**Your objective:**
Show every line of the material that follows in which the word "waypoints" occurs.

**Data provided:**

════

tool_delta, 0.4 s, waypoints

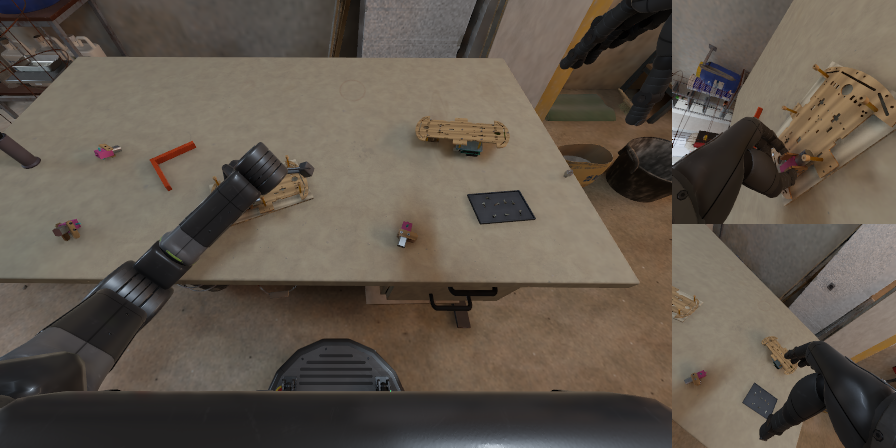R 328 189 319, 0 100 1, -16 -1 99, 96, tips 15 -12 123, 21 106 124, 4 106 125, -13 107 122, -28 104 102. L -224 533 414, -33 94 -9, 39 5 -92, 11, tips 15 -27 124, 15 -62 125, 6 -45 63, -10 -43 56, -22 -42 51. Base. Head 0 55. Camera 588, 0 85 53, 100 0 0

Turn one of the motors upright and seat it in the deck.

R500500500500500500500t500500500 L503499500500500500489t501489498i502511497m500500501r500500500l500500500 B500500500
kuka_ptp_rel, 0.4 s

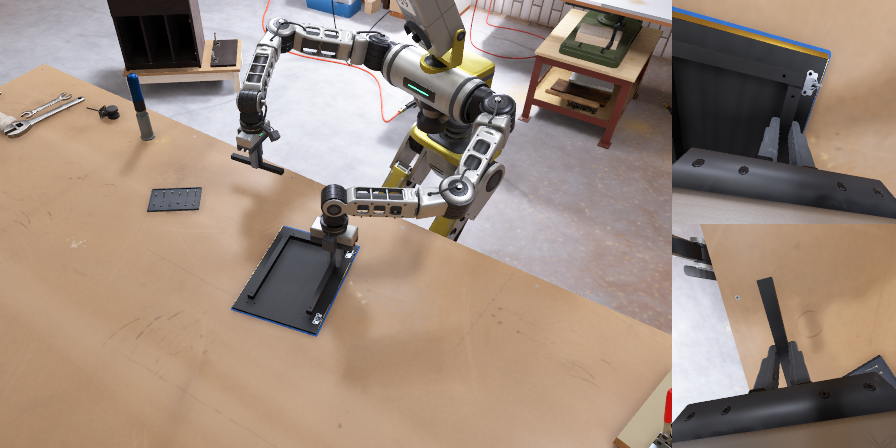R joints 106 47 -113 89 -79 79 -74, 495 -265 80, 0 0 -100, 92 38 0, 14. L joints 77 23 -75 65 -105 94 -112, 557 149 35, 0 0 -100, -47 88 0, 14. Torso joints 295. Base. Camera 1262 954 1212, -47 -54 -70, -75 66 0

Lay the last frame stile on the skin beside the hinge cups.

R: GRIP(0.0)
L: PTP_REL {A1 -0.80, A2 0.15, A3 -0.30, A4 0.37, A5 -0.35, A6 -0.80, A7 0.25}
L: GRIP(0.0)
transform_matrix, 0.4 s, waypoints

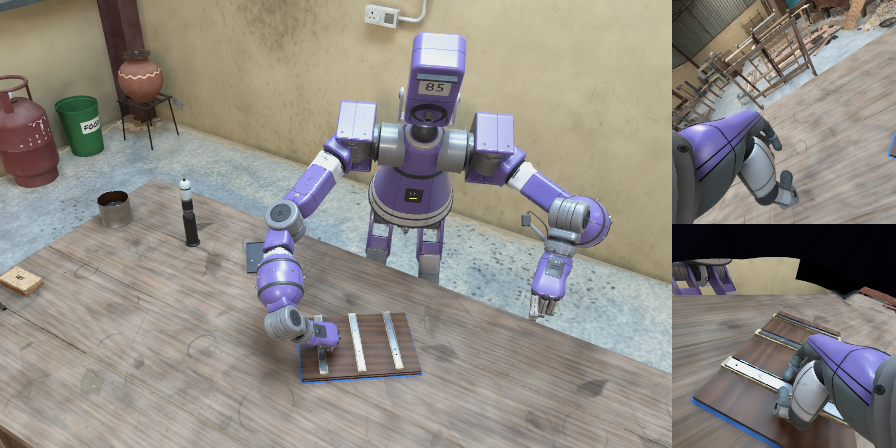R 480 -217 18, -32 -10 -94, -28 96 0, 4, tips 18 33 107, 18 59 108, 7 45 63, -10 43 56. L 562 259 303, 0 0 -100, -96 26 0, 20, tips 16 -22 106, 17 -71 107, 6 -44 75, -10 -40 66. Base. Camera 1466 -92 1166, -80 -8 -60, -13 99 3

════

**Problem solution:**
tool_delta, 0.4 s, waypoints
transform_matrix, 0.4 s, waypoints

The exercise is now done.